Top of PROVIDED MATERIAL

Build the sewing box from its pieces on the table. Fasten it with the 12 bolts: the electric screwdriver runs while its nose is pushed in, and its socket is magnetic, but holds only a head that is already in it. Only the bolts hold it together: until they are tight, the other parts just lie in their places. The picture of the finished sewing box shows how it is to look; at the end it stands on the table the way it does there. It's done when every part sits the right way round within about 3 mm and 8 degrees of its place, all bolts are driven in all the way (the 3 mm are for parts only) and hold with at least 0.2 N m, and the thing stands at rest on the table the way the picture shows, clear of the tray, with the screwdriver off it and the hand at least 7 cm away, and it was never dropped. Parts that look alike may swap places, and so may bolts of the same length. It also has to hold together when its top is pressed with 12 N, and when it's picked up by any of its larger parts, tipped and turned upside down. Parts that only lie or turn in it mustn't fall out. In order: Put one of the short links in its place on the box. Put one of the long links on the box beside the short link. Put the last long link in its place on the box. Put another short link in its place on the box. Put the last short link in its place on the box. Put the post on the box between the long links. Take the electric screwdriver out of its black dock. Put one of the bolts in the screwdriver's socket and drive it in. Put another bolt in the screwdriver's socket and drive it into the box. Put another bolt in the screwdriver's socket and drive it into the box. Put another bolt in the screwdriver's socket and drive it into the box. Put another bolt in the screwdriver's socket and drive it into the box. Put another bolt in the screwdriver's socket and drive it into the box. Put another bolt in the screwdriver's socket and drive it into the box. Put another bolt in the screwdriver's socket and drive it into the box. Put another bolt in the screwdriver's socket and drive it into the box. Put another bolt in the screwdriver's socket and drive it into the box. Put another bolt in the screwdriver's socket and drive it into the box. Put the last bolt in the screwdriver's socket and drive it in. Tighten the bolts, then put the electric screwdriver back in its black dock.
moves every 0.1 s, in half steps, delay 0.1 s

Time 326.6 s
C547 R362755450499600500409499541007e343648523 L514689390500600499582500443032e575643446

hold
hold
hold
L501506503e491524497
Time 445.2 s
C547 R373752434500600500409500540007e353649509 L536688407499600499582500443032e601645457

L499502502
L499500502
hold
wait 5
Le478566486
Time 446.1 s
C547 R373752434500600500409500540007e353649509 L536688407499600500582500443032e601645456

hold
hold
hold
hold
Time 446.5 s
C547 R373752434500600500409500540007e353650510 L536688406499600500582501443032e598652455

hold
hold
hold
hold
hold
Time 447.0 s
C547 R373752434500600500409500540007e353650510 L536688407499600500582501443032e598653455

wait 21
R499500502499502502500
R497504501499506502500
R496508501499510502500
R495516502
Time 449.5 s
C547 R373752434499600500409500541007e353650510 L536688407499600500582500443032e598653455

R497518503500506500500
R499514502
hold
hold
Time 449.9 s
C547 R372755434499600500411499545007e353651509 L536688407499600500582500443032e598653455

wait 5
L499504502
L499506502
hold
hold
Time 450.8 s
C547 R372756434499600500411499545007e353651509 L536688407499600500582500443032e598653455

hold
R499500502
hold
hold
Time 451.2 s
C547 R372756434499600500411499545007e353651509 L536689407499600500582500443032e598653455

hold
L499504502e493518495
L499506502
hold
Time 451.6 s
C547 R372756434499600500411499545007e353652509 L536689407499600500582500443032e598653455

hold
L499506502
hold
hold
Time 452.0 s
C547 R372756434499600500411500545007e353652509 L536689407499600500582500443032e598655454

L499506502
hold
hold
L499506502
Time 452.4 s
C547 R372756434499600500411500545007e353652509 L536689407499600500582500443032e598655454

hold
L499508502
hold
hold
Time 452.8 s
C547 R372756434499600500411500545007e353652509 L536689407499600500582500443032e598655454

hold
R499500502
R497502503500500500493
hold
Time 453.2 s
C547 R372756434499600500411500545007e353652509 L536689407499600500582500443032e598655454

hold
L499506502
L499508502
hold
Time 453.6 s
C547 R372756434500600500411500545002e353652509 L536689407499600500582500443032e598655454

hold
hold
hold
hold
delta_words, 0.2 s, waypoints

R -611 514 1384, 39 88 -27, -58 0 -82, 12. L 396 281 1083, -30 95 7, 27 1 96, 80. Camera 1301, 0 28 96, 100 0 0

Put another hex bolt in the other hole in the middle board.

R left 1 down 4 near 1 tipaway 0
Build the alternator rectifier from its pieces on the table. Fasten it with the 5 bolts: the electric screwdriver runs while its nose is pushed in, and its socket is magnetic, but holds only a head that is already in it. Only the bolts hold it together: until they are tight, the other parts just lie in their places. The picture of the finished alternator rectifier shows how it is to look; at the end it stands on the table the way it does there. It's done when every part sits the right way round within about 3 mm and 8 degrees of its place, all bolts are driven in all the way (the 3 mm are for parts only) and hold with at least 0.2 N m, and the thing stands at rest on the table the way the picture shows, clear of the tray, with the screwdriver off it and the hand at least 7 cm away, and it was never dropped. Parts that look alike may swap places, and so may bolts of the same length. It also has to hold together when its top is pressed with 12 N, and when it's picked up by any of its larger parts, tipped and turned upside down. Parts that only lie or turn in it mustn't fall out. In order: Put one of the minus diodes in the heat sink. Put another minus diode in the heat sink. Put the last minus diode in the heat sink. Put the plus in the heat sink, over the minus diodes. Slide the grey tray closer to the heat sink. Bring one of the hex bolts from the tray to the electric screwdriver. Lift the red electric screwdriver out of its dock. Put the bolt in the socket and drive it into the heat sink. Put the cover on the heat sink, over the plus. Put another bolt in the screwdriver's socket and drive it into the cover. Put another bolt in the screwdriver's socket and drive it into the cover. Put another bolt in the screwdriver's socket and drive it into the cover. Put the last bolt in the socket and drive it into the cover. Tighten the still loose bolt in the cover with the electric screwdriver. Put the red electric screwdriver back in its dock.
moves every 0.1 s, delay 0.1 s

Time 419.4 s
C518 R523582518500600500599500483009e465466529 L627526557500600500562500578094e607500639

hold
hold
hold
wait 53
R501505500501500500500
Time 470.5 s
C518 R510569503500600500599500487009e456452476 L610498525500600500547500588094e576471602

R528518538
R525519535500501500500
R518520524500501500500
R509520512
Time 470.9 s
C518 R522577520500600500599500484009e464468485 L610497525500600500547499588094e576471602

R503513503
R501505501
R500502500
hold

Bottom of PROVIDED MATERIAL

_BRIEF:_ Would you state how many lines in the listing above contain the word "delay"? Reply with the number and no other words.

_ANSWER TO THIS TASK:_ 2